Charlie looks up with a dazed jerk. ‘What the hell would you do a dumb thing like that for?’ Angie places a quieting hand on his arm, and he shakes it off.

‘The plan was for me and Kat to take it to the beach party. But …’ Flora contorts her mouth around the damning words ‘… we didn’t sniff it. Gemma did.’

‘Gemma?’ Lauren’s laugh is mirthless, disbelieving. Her eyes are huge, dilated, flecked by firelight. Flora thinks of the studio mirrors, how they’d reflect the pots and jars, gleaming apothecary potions. ‘No,’ Lauren says, quieter now.

‘Later that day, in the garden, while you were in the loo being sick.’ It’s too ugly for Flora to polish. ‘She did, Lauren.’

‘But you didn’t tell the paramedics,’ Lauren says, hand over her mouth as it starts to sink in.

‘No,’ admits Flora, heavily. They’d panicked, thought they’d poisoned Gemma. ‘I threw the jar into the greenhouse. The tomatoes.’ That sweet, earthy smell of growing tomato vines still makes her feel sick.

‘We didn’t tell the police either.’ Kat bows her head, looking wretched. ‘You. Anyone. We were terrified. And we were cowards. I – I knew how it’d look, Lauren. Rich girls, cleaner’s daughter. The optics …’ Kat’s voice trails away.

Optics?’ Lauren stares at them in appalled astonishment. Their father makes a deep guttural noise that comes from his belly, not his throat.

‘We’ve been haunted by it ever since, Lauren, not knowing if it’d made a difference to …’ Flora stutters, her eyes filling with tears, trying not to sob and make it about her. Even though it is about her. Kat. Everyone in the room. Pete and Viv too. Gemma’s death knitted their lives together as it pushed them all apart. It was, and will probably always be, the defining moment of Flora’s. The pivot. The before and after.

Questions crowd into Lauren’s face, and Flora braces. ‘Gemma was so – so sensible,’ Lauren says in a low voice. ‘Why would she do something like that – and when I wasn’t there?’

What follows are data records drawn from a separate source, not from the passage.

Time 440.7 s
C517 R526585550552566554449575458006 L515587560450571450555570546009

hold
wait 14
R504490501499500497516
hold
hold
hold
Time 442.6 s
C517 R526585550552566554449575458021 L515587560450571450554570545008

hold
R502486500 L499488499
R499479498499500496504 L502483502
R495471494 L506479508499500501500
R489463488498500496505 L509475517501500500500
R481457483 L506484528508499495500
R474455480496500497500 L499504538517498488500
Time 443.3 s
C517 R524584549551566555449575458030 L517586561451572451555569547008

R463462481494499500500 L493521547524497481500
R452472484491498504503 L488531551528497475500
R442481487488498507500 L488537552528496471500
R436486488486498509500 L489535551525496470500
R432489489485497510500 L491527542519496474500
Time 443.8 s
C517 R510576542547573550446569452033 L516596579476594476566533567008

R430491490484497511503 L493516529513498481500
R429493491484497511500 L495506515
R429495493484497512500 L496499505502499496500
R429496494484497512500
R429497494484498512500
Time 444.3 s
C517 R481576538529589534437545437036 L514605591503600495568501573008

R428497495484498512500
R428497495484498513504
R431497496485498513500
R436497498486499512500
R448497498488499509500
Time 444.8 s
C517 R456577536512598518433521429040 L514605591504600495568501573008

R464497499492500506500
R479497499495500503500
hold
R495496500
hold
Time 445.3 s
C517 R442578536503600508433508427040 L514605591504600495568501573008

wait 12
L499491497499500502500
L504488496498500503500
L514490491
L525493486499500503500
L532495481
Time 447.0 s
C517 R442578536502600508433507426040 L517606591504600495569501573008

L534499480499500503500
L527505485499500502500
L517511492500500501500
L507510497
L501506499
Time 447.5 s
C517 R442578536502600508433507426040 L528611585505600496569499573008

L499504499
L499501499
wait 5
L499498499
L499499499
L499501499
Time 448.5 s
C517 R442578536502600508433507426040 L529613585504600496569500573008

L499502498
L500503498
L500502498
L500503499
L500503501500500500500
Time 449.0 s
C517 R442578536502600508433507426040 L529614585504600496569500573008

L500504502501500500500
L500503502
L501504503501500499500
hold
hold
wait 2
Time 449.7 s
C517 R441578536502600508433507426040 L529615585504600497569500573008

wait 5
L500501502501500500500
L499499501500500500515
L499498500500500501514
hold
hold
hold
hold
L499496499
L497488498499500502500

Flora catches Kat’s fever-bright eye, and her determination to tell the rest of the story starts to crumple.

Their father covers his face with his wrinkly artist’s hands. No one moves or speaks. It’s like a painting, Flora thinks, a ghastly Finch family portrait. From the kitchen comes the sound of Bertha limbering up, chirping, clicking, then squawking. Flora stiffens. Bertha says it again, unmistakable now. And Flora will always hear it, a talking, screeching parrot that refuses to forget – and can perfectly mimic a human voice. Flora’s own.